The third equality is by the Lemma of Polar Cone Algebra. The last equality holds because $G’(x)\mathcal{X}$ is a linear subspace. is feasible.

$(c)\Rightarrow(d)$. Using (b) to derive (d) since (b) is equivalent to (c).
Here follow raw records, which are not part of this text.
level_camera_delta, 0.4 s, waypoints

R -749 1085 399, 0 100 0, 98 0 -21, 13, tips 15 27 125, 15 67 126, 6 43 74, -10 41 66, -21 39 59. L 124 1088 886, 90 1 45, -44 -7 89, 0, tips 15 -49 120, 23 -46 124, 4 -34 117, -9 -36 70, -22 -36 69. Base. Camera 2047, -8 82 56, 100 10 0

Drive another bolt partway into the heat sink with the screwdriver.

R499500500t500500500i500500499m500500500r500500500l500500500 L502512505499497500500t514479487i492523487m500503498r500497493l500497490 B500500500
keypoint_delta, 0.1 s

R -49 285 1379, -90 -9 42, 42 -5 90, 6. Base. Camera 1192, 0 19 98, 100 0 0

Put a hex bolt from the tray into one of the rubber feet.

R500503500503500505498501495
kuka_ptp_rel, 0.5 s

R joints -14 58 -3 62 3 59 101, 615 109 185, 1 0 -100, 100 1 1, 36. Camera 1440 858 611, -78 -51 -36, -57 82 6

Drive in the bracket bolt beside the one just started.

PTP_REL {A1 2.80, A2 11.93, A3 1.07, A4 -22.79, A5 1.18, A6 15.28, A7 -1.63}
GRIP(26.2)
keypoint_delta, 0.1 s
$(d)\Rightarrow(e)$. Given that $G(x)\in\mathcal{K}$ and $K$ is convex and closed, we calculate the polar cone of (d) on both sides and get

\[\begin{aligned} \{0\} &= [cl(G'(\bar{x})\mathcal{X}+T_\mathcal{K}(G(\bar{x})))]^\circ = [G'(\bar{x})\mathcal{X} + T_\mathcal{K}(G(\bar{x}))]^\circ\\ &= [G'(\bar{x})\mathcal{X}]^\circ \cap [T_\mathcal{K}(G(\bar{x}))]^\circ = [G'(\bar{x})\mathcal{X}]^\circ \cap [cl(R_\mathcal{K}(G(\bar{x})))]^\circ\\ &= [G'(\bar{x})\mathcal{X}]^\circ \cap [R_\mathcal{K}(G(\bar{x}))]^\circ = [G'(\bar{x})\mathcal{X} + R_\mathcal{K}(G(\bar{x}))]^\circ\\ &= [cl(G'(\bar{x})\mathcal{X} + R_\mathcal{K}(G(\bar{x})))]^\circ \end{aligned}\]
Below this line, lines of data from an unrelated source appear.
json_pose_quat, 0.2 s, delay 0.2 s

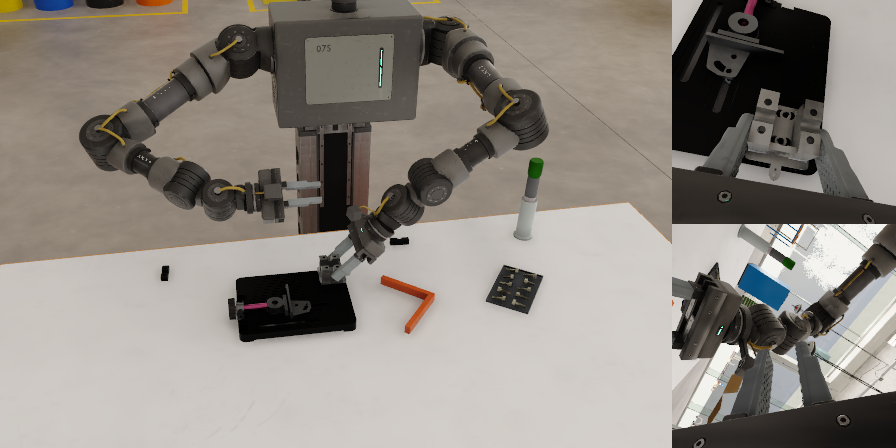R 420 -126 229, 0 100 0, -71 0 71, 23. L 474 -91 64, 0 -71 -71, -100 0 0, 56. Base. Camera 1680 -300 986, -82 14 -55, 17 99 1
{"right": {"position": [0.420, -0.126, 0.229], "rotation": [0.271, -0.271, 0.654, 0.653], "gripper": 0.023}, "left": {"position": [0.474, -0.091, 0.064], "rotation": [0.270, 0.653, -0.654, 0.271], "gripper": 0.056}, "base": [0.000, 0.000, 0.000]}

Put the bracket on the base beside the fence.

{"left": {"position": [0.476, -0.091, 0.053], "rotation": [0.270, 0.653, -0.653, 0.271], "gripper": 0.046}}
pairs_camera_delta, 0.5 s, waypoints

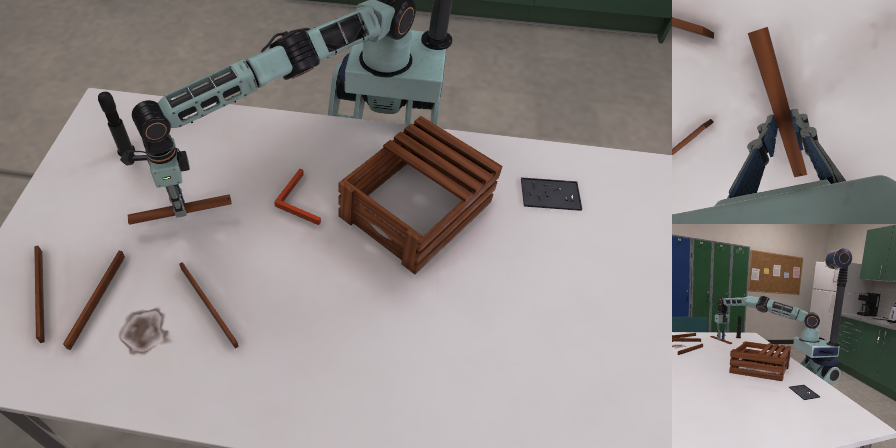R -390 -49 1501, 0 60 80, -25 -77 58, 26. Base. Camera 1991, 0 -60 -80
which implies (e). The forth equality is by Lemma 8.

$(e)\Rightarrow(a)$. If (a) fails to hold then $\text{ri}[G’(\bar{x})\mathcal{X} + R_\mathcal{K}(G(\bar{x}))] \not= \mathcal{Y}$. Then by (e) we have a contradiction,

\[\text{ri}(\mathcal{Y}) = \text{ri}[cl(G'(\bar{x})\mathcal{X} + R_\mathcal{K}(G(\bar{x})))] = \text{ri}[G'(\bar{x})\mathcal{X} + R_\mathcal{K}(G(\bar{x}))] \not= \mathcal{Y}\]

$\text{RCQ}\Rightarrow(a)$. Given that $G(x)\in\mathcal{K}$ and $\mathcal{K}$ is convex and closed, for any $y\in\mathcal{Y}$, by RCQ we know there exists some $t>0$ such that

\[-ty\in G(\bar{x})+G'(\bar{x})\mathcal{X}-\mathcal{K}\\ \Rightarrow\quad y\in G'(\bar{x})\mathcal{X}+\frac{\mathcal{K}-G(\bar{x})}{t} \subset G'(\bar{x})\mathcal{X}+\mathcal{R}_\mathcal{K}(G(\bar{x}))\]

which implies that $\mathcal{Y} \subset G’(\bar{x})\mathcal{X}+\mathcal{R}_\mathcal{K}(G(\bar{x}))$.

$(a)\Rightarrow\text{RCQ}$. Define a correspondence $\mathcal{M}:\mathcal{X}\times[0,\infty)\rightrightarrows\mathcal{Y}$ by

\[\mathcal{M}(x,t)= \begin{cases} -G'(\bar{x})x+t(\mathcal{K}-G(\bar{x})) & t\ge0\\ \emptyset & \text{otherwise} \end{cases}\]

Since $\mathcal{K}$ is convex and closed, we know that $\mathcal{M}$ is convex and closed. By (a) we have

\[\text{range}(\mathcal{M})=G'(\bar{x})\mathcal{X}+\mathcal{R}_\mathcal{K}(G(\bar{x}))=\mathcal{Y}\]

which implies

\[0 \in \text{int}(\mathcal{Y}) = \text{int}(\text{range}(\mathcal{M}))\]

By Proposition 2 of Perturbation of Correspondence, for any $(x,t)\in\mathcal{M}^{-1}(0)$ we have

\[0\in \text{int}(\mathcal{M}((x,t)+B_{\mathcal{X}\times[0,\infty)}))\]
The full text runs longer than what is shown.